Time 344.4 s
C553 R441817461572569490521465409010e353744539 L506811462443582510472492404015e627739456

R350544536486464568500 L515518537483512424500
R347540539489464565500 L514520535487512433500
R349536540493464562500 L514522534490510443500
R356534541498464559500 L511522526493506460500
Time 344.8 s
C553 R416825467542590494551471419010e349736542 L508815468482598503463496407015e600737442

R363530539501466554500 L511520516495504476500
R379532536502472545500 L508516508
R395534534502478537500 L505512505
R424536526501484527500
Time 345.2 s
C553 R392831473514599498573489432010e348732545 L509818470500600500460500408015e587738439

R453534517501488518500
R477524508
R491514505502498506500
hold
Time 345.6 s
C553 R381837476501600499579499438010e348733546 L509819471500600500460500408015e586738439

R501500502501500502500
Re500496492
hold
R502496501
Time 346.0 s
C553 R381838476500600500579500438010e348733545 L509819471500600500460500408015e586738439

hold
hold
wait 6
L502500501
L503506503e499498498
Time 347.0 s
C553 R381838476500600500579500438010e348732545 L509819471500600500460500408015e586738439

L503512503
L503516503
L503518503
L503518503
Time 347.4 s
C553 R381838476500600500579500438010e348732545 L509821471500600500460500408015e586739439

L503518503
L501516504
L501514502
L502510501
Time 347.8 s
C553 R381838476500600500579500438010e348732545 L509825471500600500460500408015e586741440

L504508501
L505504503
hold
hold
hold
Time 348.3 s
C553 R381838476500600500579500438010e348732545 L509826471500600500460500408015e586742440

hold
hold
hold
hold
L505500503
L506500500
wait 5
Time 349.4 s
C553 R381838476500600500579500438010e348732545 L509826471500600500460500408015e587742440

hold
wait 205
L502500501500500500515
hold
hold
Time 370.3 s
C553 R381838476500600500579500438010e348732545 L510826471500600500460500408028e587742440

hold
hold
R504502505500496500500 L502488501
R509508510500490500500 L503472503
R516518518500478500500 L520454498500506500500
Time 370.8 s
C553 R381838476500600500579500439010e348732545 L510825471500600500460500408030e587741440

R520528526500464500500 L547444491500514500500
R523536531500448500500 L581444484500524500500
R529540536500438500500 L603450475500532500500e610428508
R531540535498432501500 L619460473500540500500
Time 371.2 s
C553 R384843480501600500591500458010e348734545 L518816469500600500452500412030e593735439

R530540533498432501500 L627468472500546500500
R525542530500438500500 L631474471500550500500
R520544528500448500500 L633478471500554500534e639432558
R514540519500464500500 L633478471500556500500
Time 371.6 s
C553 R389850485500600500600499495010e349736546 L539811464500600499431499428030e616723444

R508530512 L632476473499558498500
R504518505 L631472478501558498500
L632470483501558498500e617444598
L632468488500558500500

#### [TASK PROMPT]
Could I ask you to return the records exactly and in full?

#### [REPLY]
Time 344.4 s
C553 R441817461572569490521465409010e353744539 L506811462443582510472492404015e627739456

R350544536486464568500 L515518537483512424500
R347540539489464565500 L514520535487512433500
R349536540493464562500 L514522534490510443500
R356534541498464559500 L511522526493506460500
Time 344.8 s
C553 R416825467542590494551471419010e349736542 L508815468482598503463496407015e600737442

R363530539501466554500 L511520516495504476500
R379532536502472545500 L508516508
R395534534502478537500 L505512505
R424536526501484527500
Time 345.2 s
C553 R392831473514599498573489432010e348732545 L509818470500600500460500408015e587738439

R453534517501488518500
R477524508
R491514505502498506500
hold
Time 345.6 s
C553 R381837476501600499579499438010e348733546 L509819471500600500460500408015e586738439

R501500502501500502500
Re500496492
hold
R502496501
Time 346.0 s
C553 R381838476500600500579500438010e348733545 L509819471500600500460500408015e586738439

hold
hold
wait 6
L502500501
L503506503e499498498
Time 347.0 s
C553 R381838476500600500579500438010e348732545 L509819471500600500460500408015e586738439

L503512503
L503516503
L503518503
L503518503
Time 347.4 s
C553 R381838476500600500579500438010e348732545 L509821471500600500460500408015e586739439

L503518503
L501516504
L501514502
L502510501
Time 347.8 s
C553 R381838476500600500579500438010e348732545 L509825471500600500460500408015e586741440

L504508501
L505504503
hold
hold
hold
Time 348.3 s
C553 R381838476500600500579500438010e348732545 L509826471500600500460500408015e586742440

hold
hold
hold
hold
L505500503
L506500500
wait 5
Time 349.4 s
C553 R381838476500600500579500438010e348732545 L509826471500600500460500408015e587742440

hold
wait 205
L502500501500500500515
hold
hold
Time 370.3 s
C553 R381838476500600500579500438010e348732545 L510826471500600500460500408028e587742440

hold
hold
R504502505500496500500 L502488501
R509508510500490500500 L503472503
R516518518500478500500 L520454498500506500500
Time 370.8 s
C553 R381838476500600500579500439010e348732545 L510825471500600500460500408030e587741440

R520528526500464500500 L547444491500514500500
R523536531500448500500 L581444484500524500500
R529540536500438500500 L603450475500532500500e610428508
R531540535498432501500 L619460473500540500500
Time 371.2 s
C553 R384843480501600500591500458010e348734545 L518816469500600500452500412030e593735439

R530540533498432501500 L627468472500546500500
R525542530500438500500 L631474471500550500500
R520544528500448500500 L633478471500554500534e639432558
R514540519500464500500 L633478471500556500500
Time 371.6 s
C553 R389850485500600500600499495010e349736546 L539811464500600499431499428030e616723444

R508530512 L632476473499558498500
R504518505 L631472478501558498500
L632470483501558498500e617444598
L632468488500558500500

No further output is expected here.